Morrissey's large, spiritual view of the world's turmoil resembles Prince's litany of sorrows, but Morrissey's quotidian catastrophes ("I'd rather not get involved/I never talk to my neighbors I'd/Rather not get involved" – with a woeful swoop on "in-vooolved" as if emotional engagement had come a social faux pas – describes the condition of a fragmenting society that likely was getting worse: Indifference to AIDS tragedy – which the song reproaches –anticipates the next millennium's extreme political polarization. Morrissey is always indie pop's most moving, unsettling moral conscience.
Not many pop artists were capable of coming to grips with the AIDS tragedy; they were either mortified or incapacitated by anger – the first step of grief and political activism. But the latter is too obvious for Morrissey who had already agitated for PETA (his glorious anthem "Meat Is Murder" also avoided the usual protest song vulgarity). An ACT-UP anthem wasn't to Morrissey's temperament; his tone is more insinuating and Oscar Wildean sly. That's why "Death of a Disco Dancer" climaxes with clashing piano chords recalling Bowie's "John, I'm Only Dancing," while "Girlfriend" eases into Morrissey's so effective, plaintive mode: "Would you please let me see her!"

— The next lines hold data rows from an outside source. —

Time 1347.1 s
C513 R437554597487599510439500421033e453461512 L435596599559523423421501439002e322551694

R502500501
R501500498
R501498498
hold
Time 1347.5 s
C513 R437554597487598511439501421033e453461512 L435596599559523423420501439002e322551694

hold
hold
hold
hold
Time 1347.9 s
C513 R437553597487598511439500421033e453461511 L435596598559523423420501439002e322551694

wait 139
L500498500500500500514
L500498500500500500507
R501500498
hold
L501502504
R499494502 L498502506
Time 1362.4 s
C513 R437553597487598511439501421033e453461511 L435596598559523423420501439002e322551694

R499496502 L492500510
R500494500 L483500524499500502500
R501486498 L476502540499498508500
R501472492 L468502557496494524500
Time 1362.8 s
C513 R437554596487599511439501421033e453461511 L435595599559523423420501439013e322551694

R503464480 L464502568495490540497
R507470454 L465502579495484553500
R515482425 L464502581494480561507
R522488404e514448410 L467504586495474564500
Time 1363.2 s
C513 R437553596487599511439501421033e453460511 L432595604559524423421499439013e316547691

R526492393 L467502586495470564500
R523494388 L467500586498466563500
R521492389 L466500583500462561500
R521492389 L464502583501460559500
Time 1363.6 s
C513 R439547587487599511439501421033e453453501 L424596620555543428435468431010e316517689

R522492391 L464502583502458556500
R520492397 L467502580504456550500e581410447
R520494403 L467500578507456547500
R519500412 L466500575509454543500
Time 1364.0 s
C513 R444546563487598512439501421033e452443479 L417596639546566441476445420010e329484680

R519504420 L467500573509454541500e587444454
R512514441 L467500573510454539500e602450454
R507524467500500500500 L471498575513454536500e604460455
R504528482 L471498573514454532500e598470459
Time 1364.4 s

He borrows the desperate waiting-room cry of anxious loved ones. "Do you really think she'll pull through?" underscores the implied concern – that's where Marr and producer Stephen Street strike an urgent note with violin strings, not weepy, but hard. It wipes the smirk off sarcasm. Morrissey resumes his feigned distance then, in no-pressure mode, grasps the fateful reality: "Let me whisper my last goodbye/ I know it's serious…"
That last line is beautifully sober – not mawkish or snarky, which are too often styles of adolescent resistance to admitting they have deep, hurtful, embarrassing feelings. "Girlfriend," by design, brings you up short. And Morrissey brings anyone's misjudging of his song craft – even Elvis Costello's – to a halt.
In the music video for "Girlfriend," director Tim Broad and Morrissey rejected a literal interpretation of the song and chose clips from the 1964 film The Leather Boys, a prime example of Morrissey's favored British New Wave kitchen sink realism, this time about a young man (Colin Campbell) who marries too soon and faces doubts about his masculinity, egged-on by his equally immature wife (Rita Tushingham). Her wide-eyed, accusing stare symbolizes the song's feminine pronoun ("her/she") so that the video's images construct postmodern (it was the Eighties, remember?) conflict between genders. The video portrays the friendship and commiseration to which the song is a remarkable testimony.
Few pop songs are about grief, but Morrissey's attempt to acknowledge grief with humor and tenderness is why "Girlfriend in a Coma" is extraordinary.